As shown in Table 3, the MLD, total lung V dose and ipsilateral lung V dose were significantly correlated with grade ≥ 2 RP. In addition, statistically significant correlations were also found between the occurrence of grade ≥ 2 RP and the overlap time of TKI and TRT ≥ 34 days (OR 7.20; 95% CI 1.93–26.81, P = 0.003), radiation field of lung tumor plus lymph node (OR 12.73; 95% CI 2.43–66.55, P = 0.003), GTV volume ≥ 21 ml (OR 3.24; 95% CI 1.04–10.07, P = 0.042), PTV volume ≥ 124 ml (OR 4.28; 95% CI 1.34–13.71, P = 0.014) (Table 4).

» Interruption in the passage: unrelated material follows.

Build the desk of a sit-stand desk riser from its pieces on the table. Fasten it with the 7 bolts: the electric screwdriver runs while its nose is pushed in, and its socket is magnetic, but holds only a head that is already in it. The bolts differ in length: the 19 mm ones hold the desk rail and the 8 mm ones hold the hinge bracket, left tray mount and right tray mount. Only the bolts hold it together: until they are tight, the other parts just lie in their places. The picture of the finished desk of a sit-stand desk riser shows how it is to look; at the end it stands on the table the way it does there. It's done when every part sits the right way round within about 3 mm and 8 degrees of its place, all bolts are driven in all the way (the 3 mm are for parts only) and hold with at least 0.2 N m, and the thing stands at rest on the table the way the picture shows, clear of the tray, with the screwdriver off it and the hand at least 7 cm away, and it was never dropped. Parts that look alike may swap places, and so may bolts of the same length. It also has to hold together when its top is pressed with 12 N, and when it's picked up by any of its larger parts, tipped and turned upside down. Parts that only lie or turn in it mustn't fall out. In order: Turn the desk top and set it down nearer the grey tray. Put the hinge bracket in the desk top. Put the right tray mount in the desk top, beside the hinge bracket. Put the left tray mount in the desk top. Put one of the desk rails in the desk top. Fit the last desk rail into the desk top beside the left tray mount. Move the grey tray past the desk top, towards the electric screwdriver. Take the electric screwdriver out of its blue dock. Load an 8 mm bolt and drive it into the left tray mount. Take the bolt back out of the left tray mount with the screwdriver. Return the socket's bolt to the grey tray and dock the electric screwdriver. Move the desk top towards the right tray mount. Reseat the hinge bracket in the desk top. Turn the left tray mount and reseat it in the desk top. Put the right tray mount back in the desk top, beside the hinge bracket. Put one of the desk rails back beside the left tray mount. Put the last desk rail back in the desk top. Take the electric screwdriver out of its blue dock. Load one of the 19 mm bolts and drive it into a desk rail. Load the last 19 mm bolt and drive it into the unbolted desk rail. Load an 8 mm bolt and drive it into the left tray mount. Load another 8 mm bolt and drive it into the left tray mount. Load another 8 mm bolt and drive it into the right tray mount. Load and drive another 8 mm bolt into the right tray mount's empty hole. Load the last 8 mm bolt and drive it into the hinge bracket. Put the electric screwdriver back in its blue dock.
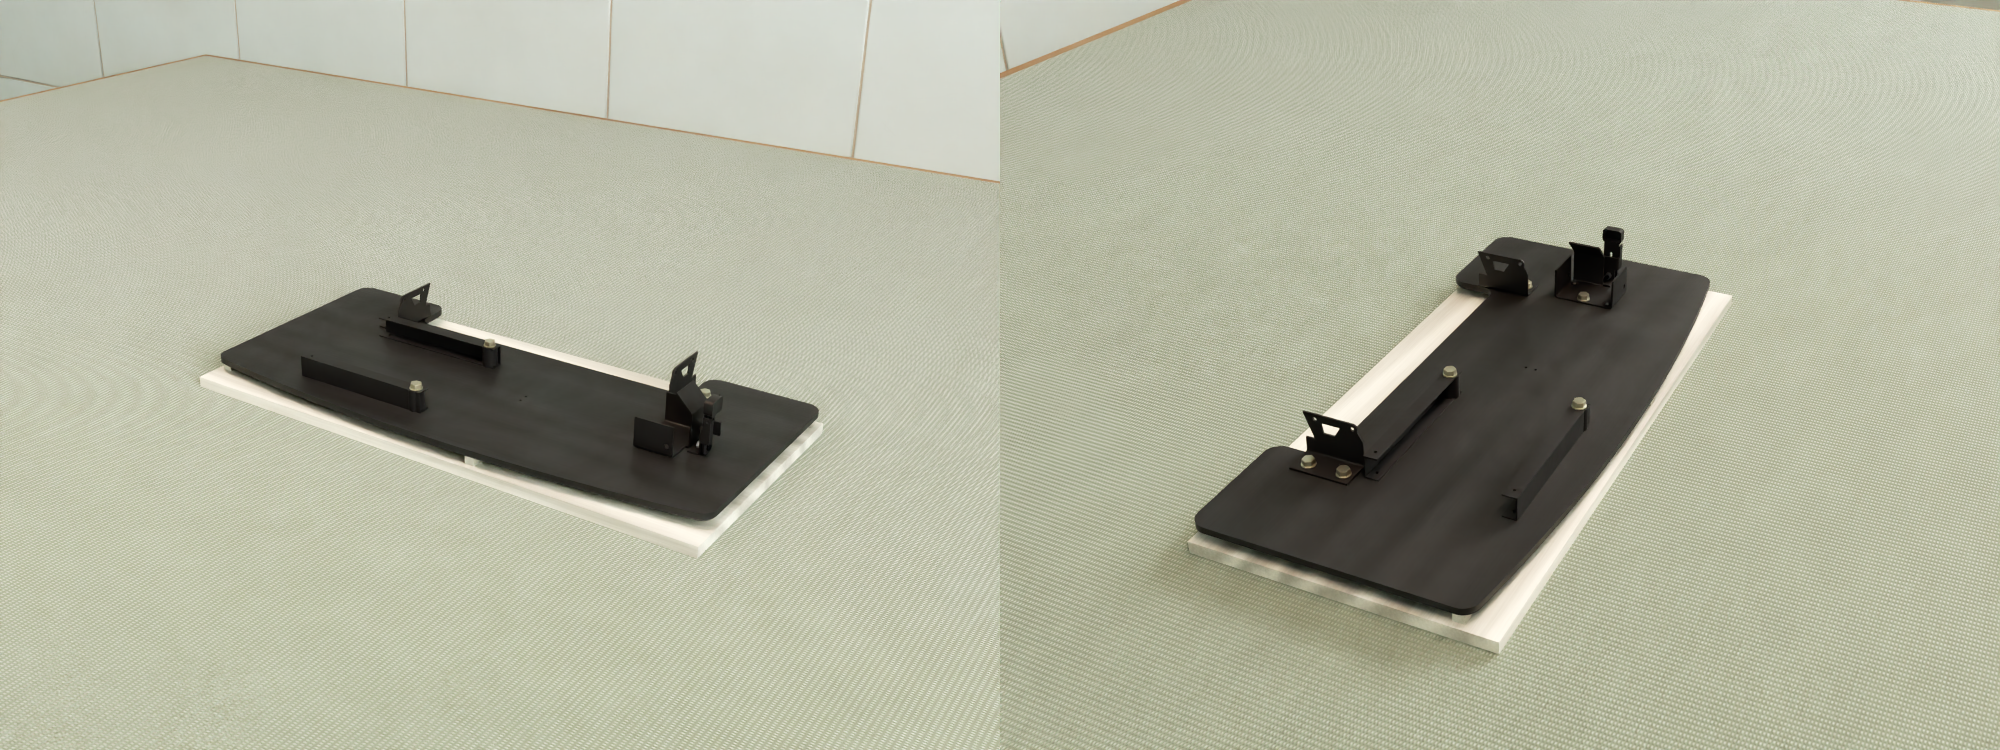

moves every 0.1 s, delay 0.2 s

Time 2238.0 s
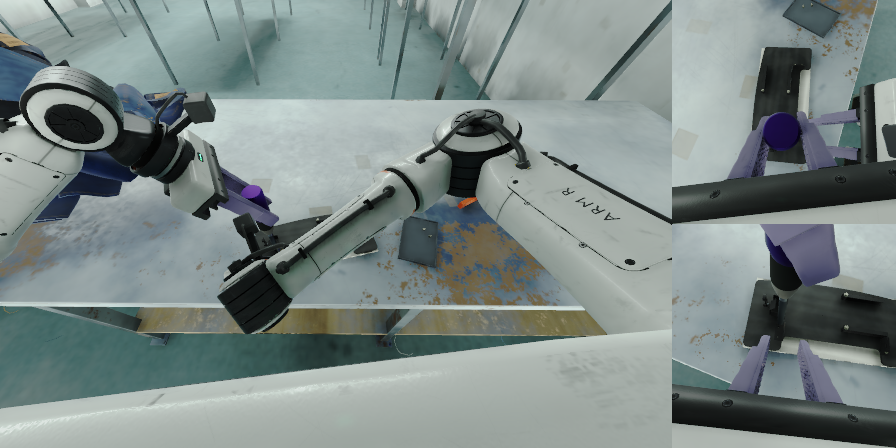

Considering the collinearity of some variables, only the overlap time of TKI and TRT, GTV and ipsilateral lung V20 were included in the multivariate analysis. The results are summarized in Table 5. The GTV and ipsilateral lung V20 were found to be independent predictive factors for grade ≥ 2 RP. Compared with ipsilateral lung V20 < 25%, ipsilateral lung V20 ≥ 25% (OR 7.40; 95% CI 1.21–45.34; P = 0.030) increased the risk of pneumonitis by 7.4 times. GTV ≤ 21 ml was also yielded a lower rate of grade ≥ 2 RP than GTV ≥ 21 ml (OR 17.53; 95% CI 1.68–182.92, P = 0.017).

Up to August 2023, 30 patients (61.2%) exhibited disease progression. As showen in Fig. 3, the median PFS of all patients was 18.87 months (95% CI 13.41–24.32). The median PFS in the first-line therapy group and second-line therapy group were 23.5 months and 17.2 months, respectively (p = 0.100). Among them, 20 patients experienced progression of chest lesions, 5 patients experienced distant metastasis, and 4 patients presented with both local and distant metastasis simultaneously.